Le cabinet avait l’embarras du choix quant aux chiffres à exploiter, mais avec plusieurs difficultés de taille. Tout d’abord, la majorité des données renseignées par les collègues européens n’étaient pas disponibles en accès libre. Il a donc fallu récupérer ces fameux chiffres, avec plus ou moins de succès. Ensuite, il y avait la barrière de la langue. S’il est aisé de récupérer des données bibliothéconomiques en anglais, la tâche est bien plus ardue en suédois... Last but not least, des chiffres qui semblent particulièrement similaires d’un pays à l’autre présentent en réalité de grandes différences lorsque l’on définit les données qui ont servi à construire le fameux indicateur. Par exemple, le fichier GESUP2 français ne comptabilise que les enseignants-chercheurs titulaires, alors que d’autres pays incluent les contractuels dans leurs effectifs. Le cabinet Six & Dix, en lien avec les membres de l’ADBU et le MESRI, a fiabilisé les données choisies à partir de la norme ISO 2789 afin de construire ensuite les indicateurs fondés sur la norme ISO 11 6203. Par ailleurs, la comparaison entre pays européens supposait de sélectionner des données complètes pour les années choisies (de 2013 à 2016), ce qui n’était pas toujours possible. La synthèse de l’étude, disponible sur le site de l’ADBU4, fait donc état de quelques pays seulement, avec un net déséquilibre au détriment des pays du sud de l’Europe.

Le type de renseignements disponibles concernant les autres pays européens a suscité parfois des surprises. Si le nombre d’heures d’ouverture des bibliothèques universitaires fait partie des données les plus sollicitées en France pour construire un indicateur, elle n’a aucun intérêt au Royaume-Uni où les bibliothèques sont ouvertes 24h/24 et 7j/7. On retrouve néanmoins des préoccupations communes à l’échelle de l’Europe, qu’elles concernent les moyens financiers, humains, les espaces et ressources, ou les usages qui en sont faits.

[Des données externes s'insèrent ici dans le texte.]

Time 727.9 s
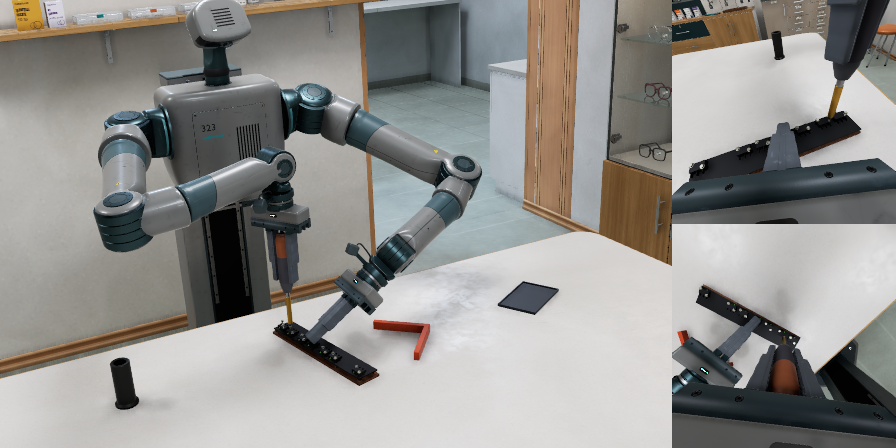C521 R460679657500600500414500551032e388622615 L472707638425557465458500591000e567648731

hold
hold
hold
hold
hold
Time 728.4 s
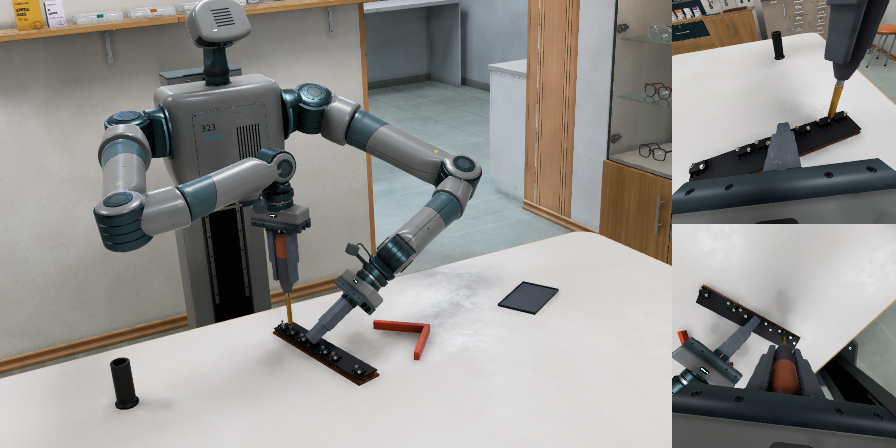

La sélection d’indicateurs pertinents n’a pas été sans frustrations. Ces chiffres, renseignés depuis des années, sont encore bien souvent le reflet d’une activité bibliothéconomique traditionnelle, centrée sur les collections physiques. Si l’activité pédagogique est présente et comparable entre pays européens, aucun indicateur n’a pu être retenu concernant l’appui des bibliothèques à la recherche, ou les efforts pour promouvoir l’open access. De même, les activités autour de la communication ou de l’activité culturelle en bibliothèque font cruellement défaut.

Illustration de déclaration de l’usage du grafonomètre par la pratique duquel l’on peut mesurer toutes distances et un trigonomètre

Illustration de déclaration de l’usage du grafonomètre par la pratique duquel l’on peut mesurer toutes distances et un trigonomètre

Source Gallica - Bibliothèque nationale de France

Des indicateurs pour se raconter

La comparaison a permis de pointer les particularités, les forces ou les manques des bibliothèques françaises, et l’étude donne aux bibliothèques des armes pour argumenter face à des pressions de plus en plus nombreuses pour faire mieux avec moins.

Elle révèle par exemple à quel point les bibliothèques françaises sont sous-dotées en termes de budget et ressources humaines, et ce malgré une hausse significative des effectifs étudiants. Ainsi, en 2016, on ne compte que 3,8 ETP en bibliothèque pour 1000 étudiants, alors que les autres pays affichent globalement des ETP plus importants, à l’exception de l’Autriche et de l’Espagne. Pour ce qui est de l’indicateur sur les dépenses totales de la bibliothèque par étudiant, le chiffre français fait vraiment pâle figure en regard du chiffre allemand. Il faut néanmoins nuancer cette analyse avec des éléments de contexte – le livre électronique est par exemple plus cher en Allemagne qu’en France.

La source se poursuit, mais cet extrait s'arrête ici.